In the activities below, you will construct infinitesimal distance elements (sometimes called line elements) in rectangular, cylindrical, and spherical coordinates. These infinitesimal distance elements are building blocks used to construct multi-dimensional integrals, including surface and volume integrals. To construct flux integrals, you will need vector differentials, which are a slight variant of the infinitesimal distance elements. See Section 8.5.

Activity 8.2. The Distance Element in Rectangular Coordinates.

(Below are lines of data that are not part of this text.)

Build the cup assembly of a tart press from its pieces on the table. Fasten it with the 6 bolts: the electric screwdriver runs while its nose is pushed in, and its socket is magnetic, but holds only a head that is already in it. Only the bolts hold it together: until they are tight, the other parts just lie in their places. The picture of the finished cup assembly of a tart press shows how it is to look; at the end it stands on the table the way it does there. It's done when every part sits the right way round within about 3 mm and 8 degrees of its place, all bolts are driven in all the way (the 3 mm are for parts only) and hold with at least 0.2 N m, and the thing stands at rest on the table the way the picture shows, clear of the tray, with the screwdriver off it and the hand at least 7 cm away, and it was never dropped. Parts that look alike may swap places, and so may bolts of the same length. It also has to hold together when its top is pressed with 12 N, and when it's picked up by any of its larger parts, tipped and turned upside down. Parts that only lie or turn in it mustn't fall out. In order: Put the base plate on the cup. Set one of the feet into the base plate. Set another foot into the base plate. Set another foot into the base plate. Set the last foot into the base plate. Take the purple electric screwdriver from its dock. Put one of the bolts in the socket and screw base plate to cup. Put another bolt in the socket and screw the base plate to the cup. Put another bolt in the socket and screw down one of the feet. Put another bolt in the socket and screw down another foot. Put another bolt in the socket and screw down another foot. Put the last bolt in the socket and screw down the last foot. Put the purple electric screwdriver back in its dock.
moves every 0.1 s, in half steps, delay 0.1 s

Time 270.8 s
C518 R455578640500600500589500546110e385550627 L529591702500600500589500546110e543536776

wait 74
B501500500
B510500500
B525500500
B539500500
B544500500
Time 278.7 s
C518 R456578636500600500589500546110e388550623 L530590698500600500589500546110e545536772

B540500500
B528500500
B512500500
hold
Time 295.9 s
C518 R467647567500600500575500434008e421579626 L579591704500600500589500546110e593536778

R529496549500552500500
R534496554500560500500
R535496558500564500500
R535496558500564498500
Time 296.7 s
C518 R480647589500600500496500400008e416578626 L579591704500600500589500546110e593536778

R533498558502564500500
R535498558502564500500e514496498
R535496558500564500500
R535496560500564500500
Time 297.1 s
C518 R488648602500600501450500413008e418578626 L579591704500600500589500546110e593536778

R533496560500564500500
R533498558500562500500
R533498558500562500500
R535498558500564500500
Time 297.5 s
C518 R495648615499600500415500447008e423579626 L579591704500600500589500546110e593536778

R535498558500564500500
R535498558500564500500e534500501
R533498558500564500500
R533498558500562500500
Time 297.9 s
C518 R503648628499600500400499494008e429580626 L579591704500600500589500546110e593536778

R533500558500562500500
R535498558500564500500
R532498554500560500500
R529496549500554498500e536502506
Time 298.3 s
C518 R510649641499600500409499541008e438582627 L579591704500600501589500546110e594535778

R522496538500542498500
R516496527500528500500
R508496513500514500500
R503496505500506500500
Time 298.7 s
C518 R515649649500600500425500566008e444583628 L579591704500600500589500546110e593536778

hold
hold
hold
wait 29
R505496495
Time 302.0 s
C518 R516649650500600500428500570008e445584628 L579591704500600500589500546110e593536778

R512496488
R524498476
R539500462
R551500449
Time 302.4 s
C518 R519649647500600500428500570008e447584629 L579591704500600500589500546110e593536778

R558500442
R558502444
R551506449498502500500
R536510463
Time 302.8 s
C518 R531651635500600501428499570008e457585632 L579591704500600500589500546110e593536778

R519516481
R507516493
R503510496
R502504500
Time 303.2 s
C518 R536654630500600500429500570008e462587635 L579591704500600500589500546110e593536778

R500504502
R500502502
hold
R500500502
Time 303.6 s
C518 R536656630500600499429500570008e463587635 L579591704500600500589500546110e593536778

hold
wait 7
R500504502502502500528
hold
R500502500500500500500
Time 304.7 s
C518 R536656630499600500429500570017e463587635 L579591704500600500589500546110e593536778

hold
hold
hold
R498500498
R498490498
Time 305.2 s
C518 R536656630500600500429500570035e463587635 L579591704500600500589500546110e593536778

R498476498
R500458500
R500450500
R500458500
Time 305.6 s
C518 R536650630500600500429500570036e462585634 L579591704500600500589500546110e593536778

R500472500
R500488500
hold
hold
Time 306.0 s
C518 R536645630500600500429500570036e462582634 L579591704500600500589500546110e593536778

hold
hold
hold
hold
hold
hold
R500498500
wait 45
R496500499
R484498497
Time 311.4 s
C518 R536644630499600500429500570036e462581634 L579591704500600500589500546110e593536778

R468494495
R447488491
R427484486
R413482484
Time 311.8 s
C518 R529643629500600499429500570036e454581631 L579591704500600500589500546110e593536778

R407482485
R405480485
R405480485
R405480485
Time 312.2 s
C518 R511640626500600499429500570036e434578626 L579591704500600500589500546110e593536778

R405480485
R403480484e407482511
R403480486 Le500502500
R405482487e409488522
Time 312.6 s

Given the cube shown below, find \(ds\) on each of the three paths, leading from \(a\) to \(b\text{.}\)

Path 1: \(ds=\)

Path 2: \(ds=\)

Path 3: \(ds=\)

The infinitesimal distance element \(ds\) is an infinitesimal length. Find the appropriate expression for \(ds\) for the path which goes directly from \(a\) to \(c\) as drawn below.

Path 4: \(ds=\)

Hint.

An infinitesimal element of length in the \(z\)-direction is simply \(dz\)

Cartesian coordinates would be a poor choice to describe a path on a cylindrically or spherically shaped surface. Next we will find appropriate expressions in these cases.

Activity 8.3. The Distance Element in Cylindrical Coordinates.

Figure 8.4. An infinitesimal box in cylindrical coordinates

You will now use geometry to determine the general form for \(ds\) in cylindrical coordinates by determining \(ds\) along the specific paths below. See Figure 8.4.

Geometrically determine the length of the three paths leading from \(a\) to \(b\text{.}\) Notice that, along any of these three paths, only one coordinate \(s\text{,}\) \(\phi\text{,}\) or \(z\) is changing at a time (i.e. along path 1, \(dz\ne0\text{,}\) but \(d\phi=0\) and \(dr=0\)).

Path 1: \(ds=\)

Path 2: \(ds=\)

Path 3: \(ds=\)

If all three coordinates are allowed to change simultaneously, by an infinitesimal amount, we could write this \(ds\) for any path as:

\(ds\)=

This is the general distance element in cylindrical coordinates.

Hint.

Analogously to rectangular coordinates, an infinitesimal element of length in the \(r\) direction is simply \(dr\text{.}\) But an infinitesimal element of length in the \(\phi\) direction in cylindrical coordinates is not just \(d\phi\text{,}\) since this would be an angle and does not even have the units of length.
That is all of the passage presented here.